Deputado catarinense propõe tornozeleira eletrônica para agressores de mulheres

Em entrevista à Rádio Cidade Tubarão 103.7 FM, Goetten afirmou que as medidas protetivas atuais nem sempre conseguem coibir a ação dos agressores

Eduardo Fogaça

Publicado em: 11 de março de 2026

4 min.
Deputado catarinense propõe tornozeleira eletrônica para agressores de mulheres. Foto: Divulgação

Deputado catarinense propõe tornozeleira eletrônica para agressores de mulheres. Foto: Divulgação

O deputado federal Jorge Goetten (Republicanos) defendeu a adoção obrigatória de tornozeleira eletrônica para homens acusados de agredir mulheres que estejam sob medida protetiva da Justiça. A proposta faz parte de um projeto de lei apresentado pelo parlamentar para ampliar a proteção às vítimas de violência doméstica.

Em entrevista à Rádio Cidade Tubarão 103.7 FM, Goetten afirmou que as medidas protetivas atuais nem sempre conseguem impedir que agressores se aproximem das vítimas, o que pode resultar em novos episódios de violência.

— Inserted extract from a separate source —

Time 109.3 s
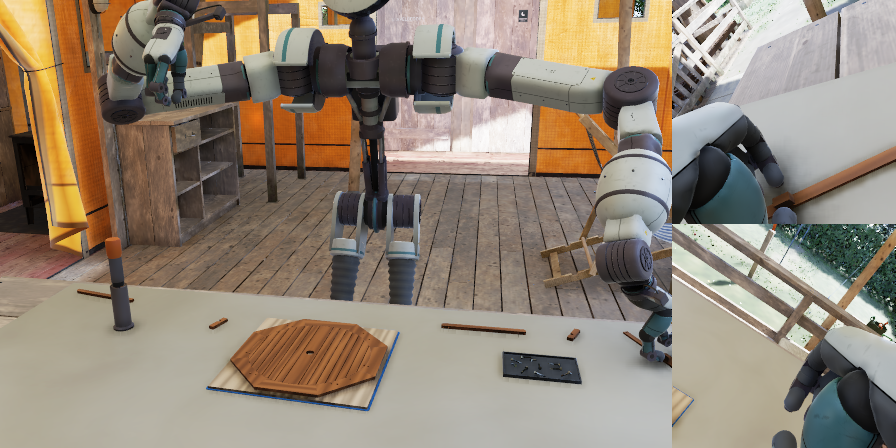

Segundo o deputado, a ideia é que o agressor seja monitorado por meio de tornozeleira eletrônica e que a vítima também tenha acesso ao sistema de acompanhamento. Dessa forma, caso o homem se aproxime da área determinada pela Justiça, a mulher seria alertada e poderia buscar ajuda imediatamente.

“Essas medidas protetivas não estão protegendo a vítima como deveriam. Com a tornozeleira eletrônica, além do monitoramento pela polícia, a própria vítima poderia perceber quando o agressor está se aproximando e acionar as autoridades”, explicou o parlamentar.

Como funcionaria o monitoramento

De acordo com o projeto defendido por Goetten, o mecanismo teria dois níveis de acompanhamento:

  • Monitoramento policial: o agressor seria acompanhado pelas autoridades por meio da tornozeleira eletrônica.
  • Alerta para a vítima: a mulher também teria acesso ao sistema e poderia receber aviso caso o agressor se aproxime.
  • Ação preventiva: ao perceber o risco, a vítima poderia procurar imediatamente a polícia, o fórum ou um local seguro.

Para o deputado, o objetivo é evitar tragédias e dar mais tempo de reação às vítimas, especialmente em casos em que o agressor descumpre decisões judiciais.

Caso recente motivou defesa da proposta

Durante a entrevista, Goetten citou um caso recente ocorrido em Balneário Piçarras, no Litoral Norte de Santa Catarina, em que uma mulher foi morta pelo ex-companheiro mesmo após buscar ajuda.

Segundo o parlamentar, a vítima tentou se proteger e chegou a procurar uma delegacia e um batalhão da Polícia Militar, mas acabou sendo assassinada em frente à unidade policial.

Para o deputado, situações como essa mostram a necessidade de reforçar os mecanismos de proteção às mulheres que sofrem violência doméstica.

“A intenção é criar mais uma camada de segurança para evitar tragédias e proteger as vítimas desses agressores”, afirmou.

O projeto ainda deve passar pelas etapas de tramitação no Congresso Nacional antes de ser analisado e votado pelos parlamentares.